Зиэль
Шрифт:
— …а я тебе скажу, в чем твоя главная беда.
— В чем? Что я страшная лицом? Так я это и сама знаю.
Кривлянье девичье неистребимо, ни в беде, ни в радости: не сказать, что эта Лерра красавица, но ведь и не уродина, обычная миловидная девчонка, черная коса, круглая мордашка, мягкий носик, пухлый ротик, короткие реснички… А сама о себе она думает еще лучше, гораздо лучше, но вслух, предо мною — ругает себя беспощадно, ожидая немедленных возражений.

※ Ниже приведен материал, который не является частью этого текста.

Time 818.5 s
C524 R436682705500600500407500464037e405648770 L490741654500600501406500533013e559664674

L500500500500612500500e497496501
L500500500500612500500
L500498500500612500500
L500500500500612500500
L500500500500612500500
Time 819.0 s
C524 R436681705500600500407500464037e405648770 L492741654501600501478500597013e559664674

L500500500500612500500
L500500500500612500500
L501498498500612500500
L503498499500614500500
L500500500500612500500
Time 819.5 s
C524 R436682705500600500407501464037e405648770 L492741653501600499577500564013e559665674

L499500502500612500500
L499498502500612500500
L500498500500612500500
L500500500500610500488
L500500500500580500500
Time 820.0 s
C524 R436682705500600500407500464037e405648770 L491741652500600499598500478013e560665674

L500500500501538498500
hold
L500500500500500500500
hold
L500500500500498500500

— Нет, как раз ты далеко не страшная. У тебя своя красота, особенная, потому что ты готова раскрыть ее не каждому встречному…
— А в чем???
— Да именно в том, что ты не такая как все.
— Как это…
— Ну… ты разве сама не замечала ранее, что твои вкусы, желания, мысли — они не такие как у твоих подруженек? Им одно подавай — а тебе другое, они все влево хотят свернуть, за грибами, а тебя направо тянет, по ягоды. Ты видишь такое, что им не понять, а то что им нравится — тебе скучно. Бывало этак?
— Не зна… Да, думаю, что да. Бывало, и не раз. И ничего ведь им про свое не объяснишь. То ли это мне слов не хватает…
— То ли им соображения и воображения, что вернее. Почему ты можешь понять их заботы и горести, а они твои слушать не желают, лишь знай о своем трещат без умолку?
— Точно. Да, дядя Зиэль, так и есть: почему-то как нужно им выплакаться — они сразу ко мне бегут, а мне даже и поделиться не с кем! Та же и Рузка, есть у нас такая, старшая дочь у Белобрысого…
— Погоди. А тебя как звать-то?
— Лерра. Батюшка у меня лесничий.
— Хорошее имя, и отца твоего видел, достойный человек, давеча пили вместе. Так вот: ты необычная, ты не такая как все, отсюда и основной источник неприятностей. Он у тебя в голове, горький источник сей. А остальное в сердце. Ты вот что лучше скажи: он догадывается?
— Нет. Точно, что нет, дядя Зиэль! Я никому-никому ничегошеньки не говорила, даже Рузке!
— Угу. А он… с Рузкой… как?
Не-е-ет, до этого слезы были не в счет: Лерра моя в таком плаче зашлась, что прежние рыдания рядом с этими больше на засуху стали похожи…
— Лерра, ты не ответила.
Взбунтовалась против меня девчонка: глаза под кулаки спрятала, головой мотает, вместо слов, в ответ на мои вопросы — одни всхлюпывания и стоны сердечные.
— Она хоть красивая? Из незамужних девиц есть в деревне кто-нибудь красивее ее?
Ну, против такого змеиного укуса никакое горе, никакое запирательство не устоит!
— Дура она, вот и всё! И уродина толстобокая! И пусть он катится… И не надо мне больше ничего! Ни от кого!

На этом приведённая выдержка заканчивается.